Mufasa dikemas ulang dalam gaya animasi fotorealistik yang sesuai dengan perasaan intens. Aliran realisme ini menciptakan gambaran yang tajam, entah itu menggambarkan binatang yang berbeda atau lanskap Pride.
Penampilan luar biasa tersebut bukanlah hal yang aneh mengingat The Lion King juga membuat adegan serupa.
Namun ada beberapa perbedaan yang terlihat pada kedua film tersebut. Kemungkinan besar, yang membedakan adalah Mufasa: The Lion King dibuat oleh sutradara dan aktor baru.
Bagian dari cerita juga harus disorot. Film ini masih ditulis oleh Jeff Nathanson, orang yang sama di balik naskah The Lion King. Nathanson memperluas alam semesta Simba dengan menceritakan kisah ayahnya.
Saya mengapresiasi upaya Nathanson dan Jenkins yang mewujudkan kisah Mufasa tanpa membocorkan pendahulunya. Mereka langsung fokus pada Mufasa (Aaron Pierre) dan Taka (Kelvin Harrison Jr.), yang kemudian menjadi Scar.
Sederet karakter baru diperkenalkan, mulai dari Kiara (Blue Ivy Carter), putri Simba, hingga Kyros (Mads Mikkelsen), pemimpin kawanan singa putih dan penjahat utama.
Kisah ini diceritakan dalam perjalanan Mufasa menjadi raja yang juga berbeda dengan perjalanan Simba menggantikan ayahnya di singgasana kebanggaan.
Benua yang dihadapi Simba berkisar pada ketakutan dan penebusan. Sementara itu, Mufasa justru membahas soal kecemburuan dan pembuktian diri sebagai pemimpin.

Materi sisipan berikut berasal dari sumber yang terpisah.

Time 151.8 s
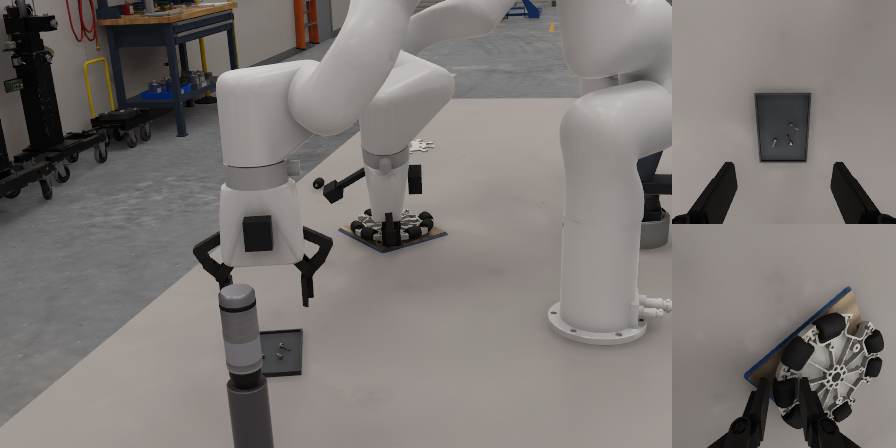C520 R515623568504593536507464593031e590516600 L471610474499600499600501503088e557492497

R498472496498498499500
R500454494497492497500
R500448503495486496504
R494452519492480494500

Mufasa: The Lion King menambahkan cerita tiga arah antara Mufasa, Taka, dan Sarabi (Tiffany Boone). Cinta segitiga menjadi bahan bakar konflik di babak ketiga cerita.
Saya sedikit khawatir subplot ini tidak nyambung atau sulit dipahami jika ditujukan untuk anak-anak. Namun di sisi lain, episode ini sangat penting dalam meningkatkan rasa cemburu antar saudara angkat.

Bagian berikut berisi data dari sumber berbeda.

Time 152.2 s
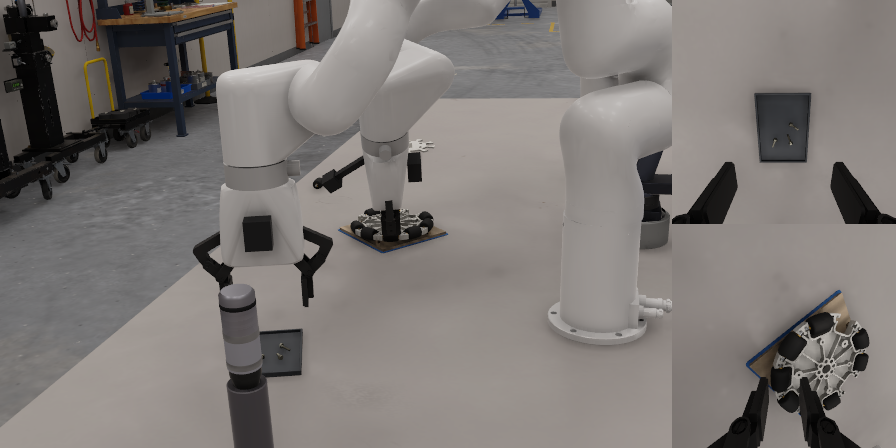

Catatan lain yang perlu diperhatikan adalah performa karakter baru Mufasa: The Lion King. Keberadaan Kiros dan kelompoknya sebagai musuh yang lari dari Mufasa dan Taka tidaklah menakutkan.

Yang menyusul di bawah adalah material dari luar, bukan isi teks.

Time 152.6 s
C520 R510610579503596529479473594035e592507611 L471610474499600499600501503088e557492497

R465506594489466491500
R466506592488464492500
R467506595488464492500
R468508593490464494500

Mereka hanya sesekali mengancam, lalu menghabiskan waktunya berlari di belakang kelompok Mufasa. Kiros Cs bahkan terlihat malu karena tidak menghancurkan atau memperlihatkan aura raja hutannya.
Oleh karena itu, menurut saya Barry Jenkins bisa terus mengeksplorasi konflik dalam cerita lebih jauh. Namun, agar ceritanya tetap menarik bagi anak-anak, langkah tersebut sepertinya dipotong.
Mufasa: The Lion King juga menampilkan Kiara, putri Simba dan cucu perempuan Mufasa. Menurut saya kehadiran Kiara akan menjadi penting karena film ini memiliki plot belakang.
Namun yang jelas, hal itu tak lain hanyalah membuka pintu sejarah Mufasa. Kiara sesekali muncul bersama Rafiki, Pumbaa, dan Timon untuk membantu kehidupan Mufasa.
Penampilan Kiara saat ini dibantu oleh humor Timon (Billy Eichner) dan Pumbaa (Seth Rogen). Mereka mampu memberikan perut buncit, dan bahkan memberikan sentuhan untuk mendobrak dinding keempat.
Rilisan baru lainnya dari musik latar Mufasa: The Lion King, menampilkan lagu baru. Lin-Manuel Miranda, penulis lagu asli Disney, kembali.
Usaha terbaru Lin-Manuel Miranda adalah penyelesaian Lifetime: The Lion King sebagai rilis Disney. Namun nampaknya terlalu dini untuk membandingkan suara Lingkaran Kehidupan Mufasa dengan Hakuna Matata.
Tak hanya lagunya, kesuksesan Mufasa: The Lion King juga masih awal untuk berakhir. Film ini awalnya mengalami banyak permasalahan akibat reaksi penonton terhadap penampilan bus tersebut.
Namun, dengan hasil yang lumayan, Mufasa: The Lion King seharusnya mampu melangkah jauh untuk mendekati hasil impresif The Lion King lima tahun terakhir.